Questa prospettiva apre a tutta un’altra serie di considerazioni che hanno a che fare
con il concetto di ambivalenza, cioè la presenza simultanea di due istanze culturali tra
loro contrapposte, interdipendenti e ugualmente
vincolanti, ma anche non identificandosi né differenziandosi, non accettando fino in
fondo i valori familiari, né respingendoli. Si prefigura così un orizzonte valoriale
contraddittorio che per alcuni può essere estraniazione e spaesamento, ma che per
altri è cambiamento e iniziativa.
Ne sono esempio gli immigrati cinesi che, nonostante le differenze culturali che hanno
riscontrato nei paesi ospitanti, sono riusciti a creare un’imprenditoria che gioca una
significativa importanza nell’economia di molti paesi, esaltando la propria identità
etnica e proponendola, nel nostro caso, alla società italiana che, al contrario, riproduce
le divisioni etniche e determina il formarsi di nuove gerarchie sociali. Il lavoro è
dunque un aspetto fondamentale dell’integrazione non solo perché dà la possibilità di
sopravvivere o di vivere dignitosamente, ma anche perché è un fattore cruciale per la
costruzione dell’identità e per l’autostima personale.

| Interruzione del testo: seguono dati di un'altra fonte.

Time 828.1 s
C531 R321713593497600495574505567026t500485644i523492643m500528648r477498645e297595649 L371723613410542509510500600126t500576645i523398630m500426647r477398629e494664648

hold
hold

In Italia è anche il requisito che consente alla gran parte degli immigrati di risiedere
legalmente nel nostro paese: una condizione di disoccupazione, anche temporanea,
comporta il rischio di un passaggio ad una situazione di marginalità, se non di
illegalità. Nonostante ciò, all’elevata integrazione economica, nel caso dei cinesi
immigrati, non ha corrisposto un’analoga integrazione sociale e l’intraprendenza degli
imprenditori stata vista sin dall’inizio con sospetto e ostilità da molti italiani: da
allora lo stereotipo di impenetrabili “Chinatowns”, con diffusi fenomeni di mafia e
criminalità, è stato ampiamente diffuso dalla stampa e dagli altri organi di
informazione. L’emergente ruolo della Cina come nuova potenza economica sembra,
per certi versi, avere accentuato sentimenti di preoccupazione, diffidenza e ostilità
verso i cinesi (di Cina e d’Italia) e anche a distanza di alcuni decenni, essi restano
ancora gli atteggiamenti prevalenti verso questa popolazione tanto che anche le nuove
generazioni, nate e cresciute in Italia, continuano ad essere identificate come estranee
e spinte verso una forzata identificazione etnica.